There has been debate over the last couple of weeks between the TaxPayers’ Alliance and Greengauge 21 on the merits of HS2 compared with upgrading the existing rail network.
What the exchange of views has illuminated is that there is no getting away from the basic finding that there is a good business case for HS2. Its benefit:cost ratio (BCR) is well over the threshold 2:1 benchmark that DfT sets itself.
It is also true that DfT’s work reveals that there might be a package of measures (Rail Package 2a) that achieves a similar score; whether the BCR value for HS2 or RP2a is higher depends on the assumption made of whether RP2a has rolling stock leased or treated as a capital expense. In practice, the rolling stock for an RP2a-style upgrade, which would be implemented through the franchising system, would be leased, and not purchased outright.
On the other hand, HS2 is a capital project where it would be normal in appraisal to treat rolling stock as a capital item, along with other front end costs. After all, looking at the obvious precedent, we find that Eurostar owns its existing fleet (and will own its new trains too, rather than lease them).

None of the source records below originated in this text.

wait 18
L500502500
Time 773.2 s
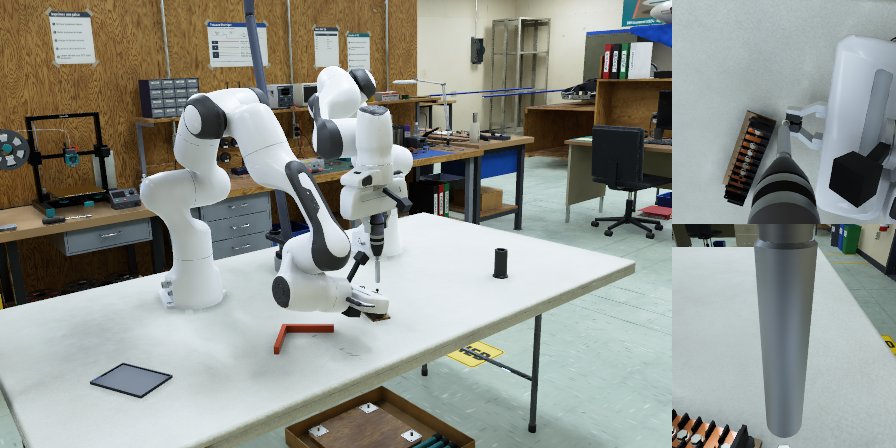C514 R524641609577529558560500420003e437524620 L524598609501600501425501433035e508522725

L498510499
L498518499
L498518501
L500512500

On that basis, RP2a, which is by far the best performing of the rail alternatives to HS2 (see below) has a lower BCR than HS2.
Rail Package 2a is an upgrade of existing lines. The experience of the earlier version of this approach (the West Coast Route Modernisation project) is relevant. Its costs were estimated at £2.1bn. The outturn cost was £9bn and it entailed a decade of on-line works, which was hugely disruptive to rail users. There is much greater risk and uncertainty around early line of route cost estimates than those made for new-build. Upgrades typically take longer than originally programmed too. Custodians of scarce public funds must take such factors into account.
They must also take into account as best they can what will have been achieved upon completion. In the case of RP2a, a situation will have been created in which any further similar developments designed essentially to create additional capacity will have poor benefit cost performance. Rail Packages 3, 4 and 5 which extend the concept of line of route upgrades have BCRs of 1.11, 1.01 and O.85 respectively. So what happens then? Belatedly, the Government of the day would discover it should have built HS2 all along, because that would be the only course left open that represents value for money. Adopting Rail Package 2a would be short-sighted and store up problems for the future.
It is also instructive to look again at what government is trying to achieve with HS2. The objectives were clearly set out in the March 2010 ‘Green Paper’: Cm 7827 High Speed Rail. In summary the objectives were seen as improving capacity, connectivity and sustainability, and supporting growth in the regions. The latter were seen as comprising:
- Increasing urban economic productivity
- Supporting growth in Britain’s core cities (where the evidence presented showed very clearly how prosperity (measured as £GVA/head) declines with rail journey time to London
- Supporting housing growth (the Milton Keynes/South Midlands growth area was highlighted)
- Supporting London’s long term competitiveness.
Some of these objectives are met by increasing capacity; some rely on much quicker journey times. RP2a delivers a small improvement in journey times and fails to deliver on a good proportion of the broader policy objectives. While put up as an alternative, in truth it is a very partial one.
The overall aim is to develop a truly national high-speed network in which HS2 is a very important first stage, a network that can, amongst other things, provide an alternative to short-haul flights. Large-scale tinkering with today’s railway in the RP2a mould will never allow rail to win over travellers from air in the large London – central Scotland market, for example.
The Coalition Government has made clear that it wants to see a re-balancing of the national economy, both across sectors and regions, and that it sees high-speed rail as a significant contribution to this over-arching policy objective. We have had a decade of incremental investment, delivering the most valuable of the investments in the West Coast corridor of the RP2a type. The ambitions set for our national economy require a step change in connectivity so that businesses choose to locate development out of the overcrowded wider south east.
Let’s summarise.
HS2 has a good business case – and actually this is not disputed – except that the TPA research note argued the growth forecasts are too high. We disagree, because they are based on growth rates lower than the trends of the last 10 – 15 years, (and this is the case across longer distance rail flows, not just the West Coast, which as has fairly been pointed out, has seen an upgrade in this period) and because the published business case assumes that all growth comes to a halt in 2033 (which can only be described as one of the least likely outcomes!).
One – but only one – of the alternative ways of increasing rail capacity examined by DfT also has a good business case, but:
1. It creates a position in which, upon completion, the only worthwhile way forward is to build HS2
2. It has greater risk and uncertainty
3. It fails to deliver against several of the objectives set for HS2 by both the last and the current Government.